Тот стал судорожно махать рукою, а из уст его послышался приглушенный, хриплый голос:
— Читай давай второе.
— Второе — княжне Елене.
— Читай! Читай!
Заглоба начал:
— «Милая, возлюбленная Елешка, сердца моего госпожа и королева! Поскольку по княжескому делу я немалое еще время в этой стороне пробуду, то пишу я к тетке затем, чтобы вы в Лубны сразу же ехали, где никакая твоей девичьей чести обида от Богуна случиться не может и взаимная сердечная склонность наша риску не подвергнется…»
— Довольно! — крикнул вдруг Богун и, обезумело вскочив из-за стола, прыгнул к Редзяну.
Чекан фыркнул в его руке, и несчастный отрок, пораженный в самую грудь, охнул и грянулся на пол. Безумие овладело Богуном, он бросился к пану Заглобе, вырвал у того письма и сунул их за пазуху.
Заглоба, схватив бутыль с медом, отскочил к печке и крикнул:
— Во имя отца, и сына, и святого духа! Человече, ты очумел, что ли? Спятил ты, а? Успокойся, опомнись! Окуни башку в ведро, черт бы тебя подрал!.. Да слышишь ты меня?
— Крови! Крови! — выл Богун.
— Ты что, сбесился? Окуни же башку в ведро, сказано тебе!
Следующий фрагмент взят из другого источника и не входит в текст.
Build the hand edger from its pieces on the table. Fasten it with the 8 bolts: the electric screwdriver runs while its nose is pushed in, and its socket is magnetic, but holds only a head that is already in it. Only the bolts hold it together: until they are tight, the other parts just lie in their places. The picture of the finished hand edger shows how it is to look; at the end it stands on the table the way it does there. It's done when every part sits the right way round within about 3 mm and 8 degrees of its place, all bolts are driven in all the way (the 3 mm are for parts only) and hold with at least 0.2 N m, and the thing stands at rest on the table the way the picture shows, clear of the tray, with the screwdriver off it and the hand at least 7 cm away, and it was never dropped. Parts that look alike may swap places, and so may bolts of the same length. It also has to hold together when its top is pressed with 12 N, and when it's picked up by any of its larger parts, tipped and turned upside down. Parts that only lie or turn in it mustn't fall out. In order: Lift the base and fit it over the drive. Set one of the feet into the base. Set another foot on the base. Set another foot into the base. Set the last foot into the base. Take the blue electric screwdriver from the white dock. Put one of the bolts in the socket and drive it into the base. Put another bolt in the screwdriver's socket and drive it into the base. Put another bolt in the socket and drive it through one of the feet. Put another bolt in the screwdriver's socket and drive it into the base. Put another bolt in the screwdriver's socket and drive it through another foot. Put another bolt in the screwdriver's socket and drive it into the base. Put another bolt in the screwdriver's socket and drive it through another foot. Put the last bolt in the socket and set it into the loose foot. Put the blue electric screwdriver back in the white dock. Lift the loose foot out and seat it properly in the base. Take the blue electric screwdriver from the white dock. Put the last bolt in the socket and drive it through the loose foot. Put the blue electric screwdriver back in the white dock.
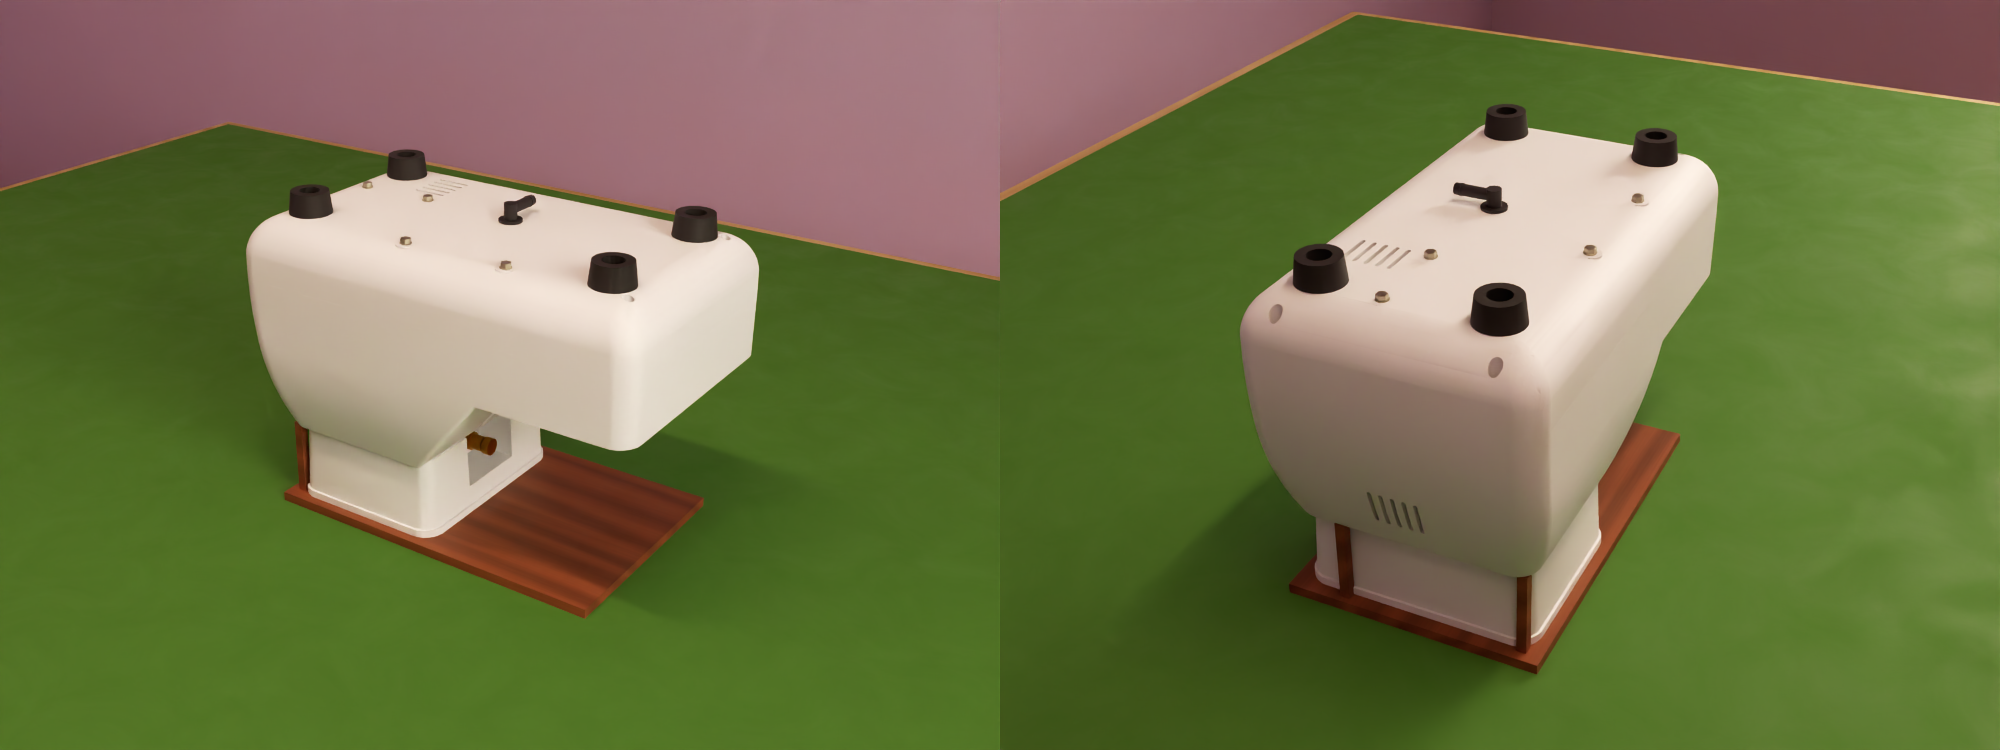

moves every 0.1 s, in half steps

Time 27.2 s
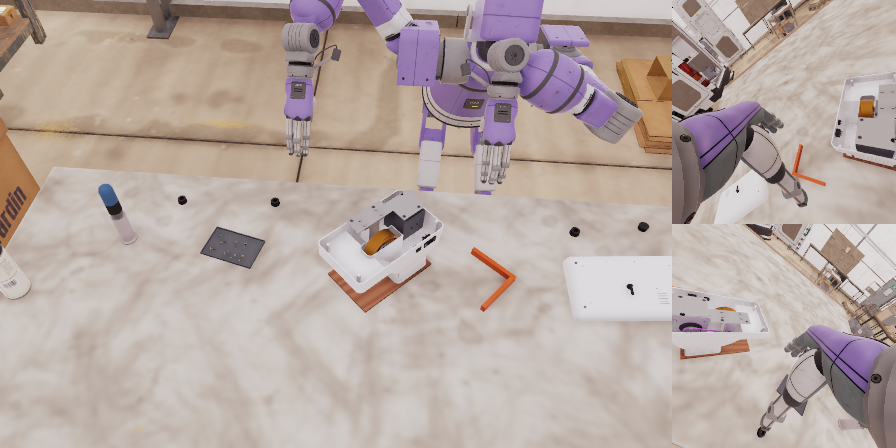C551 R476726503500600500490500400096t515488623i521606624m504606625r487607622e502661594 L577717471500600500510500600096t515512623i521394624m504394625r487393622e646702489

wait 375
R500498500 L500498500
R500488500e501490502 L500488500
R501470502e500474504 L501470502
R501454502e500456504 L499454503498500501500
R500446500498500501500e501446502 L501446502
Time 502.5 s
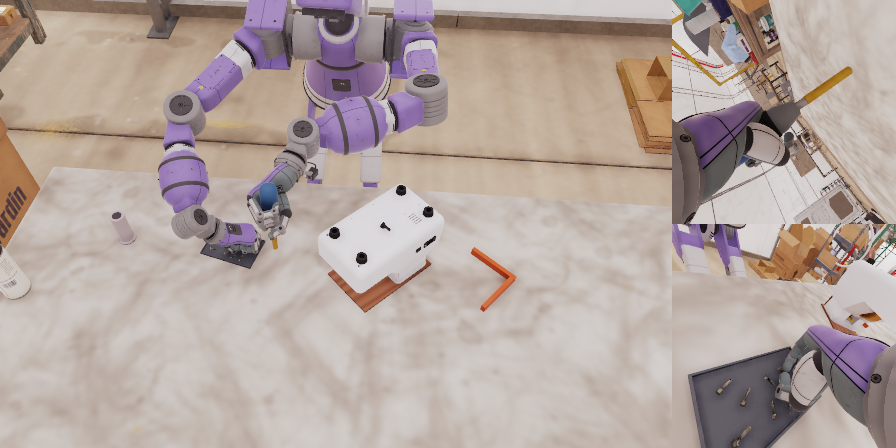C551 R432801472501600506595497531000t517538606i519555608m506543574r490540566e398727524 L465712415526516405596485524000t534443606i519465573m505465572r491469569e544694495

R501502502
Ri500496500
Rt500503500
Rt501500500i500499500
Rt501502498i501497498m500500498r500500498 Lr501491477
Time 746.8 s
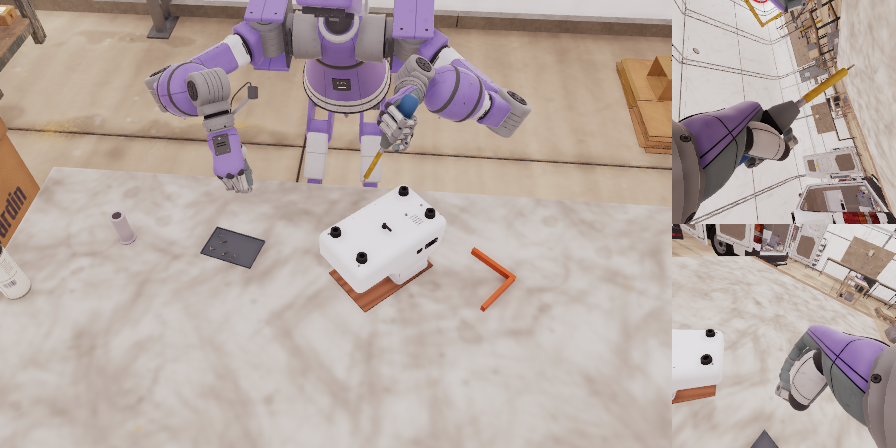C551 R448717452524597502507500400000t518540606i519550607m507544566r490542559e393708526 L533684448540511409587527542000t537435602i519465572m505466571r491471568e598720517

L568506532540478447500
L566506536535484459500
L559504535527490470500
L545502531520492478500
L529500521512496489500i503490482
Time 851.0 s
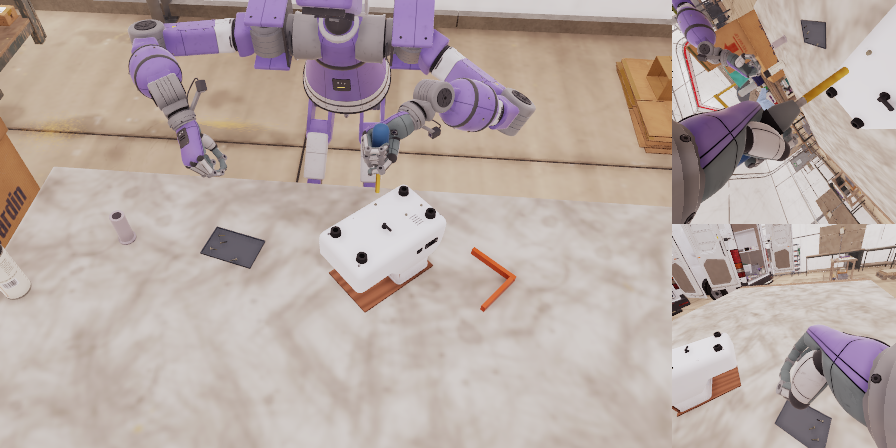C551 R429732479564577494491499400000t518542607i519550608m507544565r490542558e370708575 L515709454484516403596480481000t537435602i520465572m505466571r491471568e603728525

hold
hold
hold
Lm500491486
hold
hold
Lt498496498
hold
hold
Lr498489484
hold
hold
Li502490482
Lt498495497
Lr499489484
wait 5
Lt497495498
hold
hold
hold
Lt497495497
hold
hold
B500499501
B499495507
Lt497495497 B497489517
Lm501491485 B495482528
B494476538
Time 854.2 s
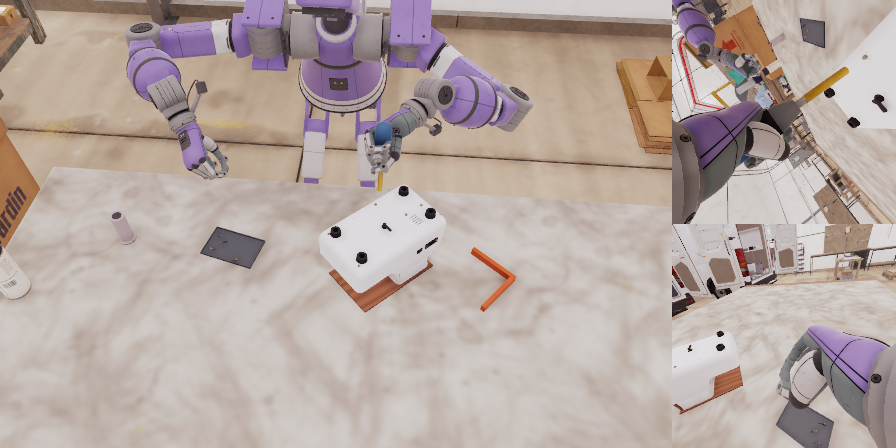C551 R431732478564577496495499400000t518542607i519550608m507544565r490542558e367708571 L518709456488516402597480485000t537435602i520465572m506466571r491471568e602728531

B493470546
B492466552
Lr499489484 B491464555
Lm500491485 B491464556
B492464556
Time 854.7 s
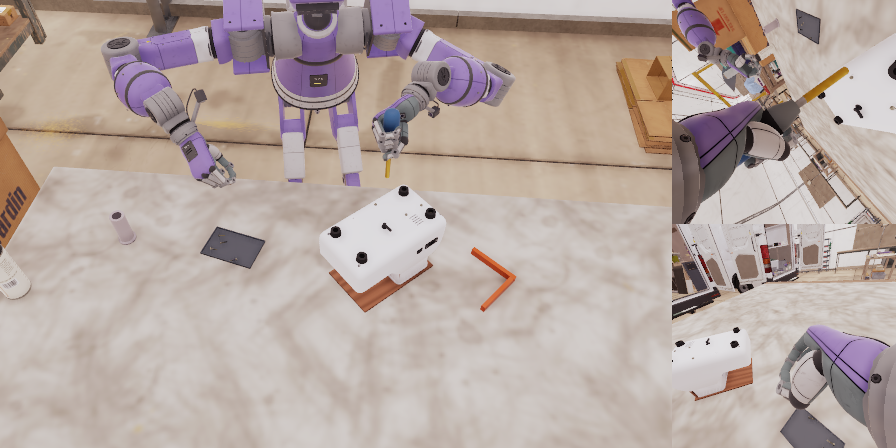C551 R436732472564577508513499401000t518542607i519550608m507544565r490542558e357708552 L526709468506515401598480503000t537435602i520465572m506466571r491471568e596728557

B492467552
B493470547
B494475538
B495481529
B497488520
Вот она, кровь, ты ее уже пролил, причем невинную. Он уже не дышит, парнишка этот бедный. Дьявол тебя попутал или сам ты есть сущий дьявол? Опомнись же, а нет — пропади ты пропадом, басурманский сын!
Выкрикивая все это, Заглоба протиснулся по другую сторону стола к Редзяну и, склонившись над ним, стал ощупывать пострадавшему грудь и прикладывать ладонь ко рту его, из которого неудержимо бежала кровь.
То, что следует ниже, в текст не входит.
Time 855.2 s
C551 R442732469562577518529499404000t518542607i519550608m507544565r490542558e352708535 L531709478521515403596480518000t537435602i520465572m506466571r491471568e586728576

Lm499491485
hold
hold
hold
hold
Богун же, схватившись за голову, скулил, точно раненый волк. Потом, продолжая выть, упал на лавку, ибо душа в нем была истерзана бешенством и страданием. Внезапно он вскочил, подбежал к двери, выбил ее ногой и выбежал в сени.
— Беги же, чтоб тебе пусто было! — невнятно проворчал пан Заглоба. — Беги и разбей башку об конюшню или об овин, хотя, рогоносцем будучи, мог бы уже и бодаться. Вот это рассвирепел! В жизни ничего подобного не видывал. Зубами, как кобель на случке, стучал. Но паренек-то живой еще, бедняга. Ей-богу, если ему этот мед не поможет, значит, он солгал, что шляхтич.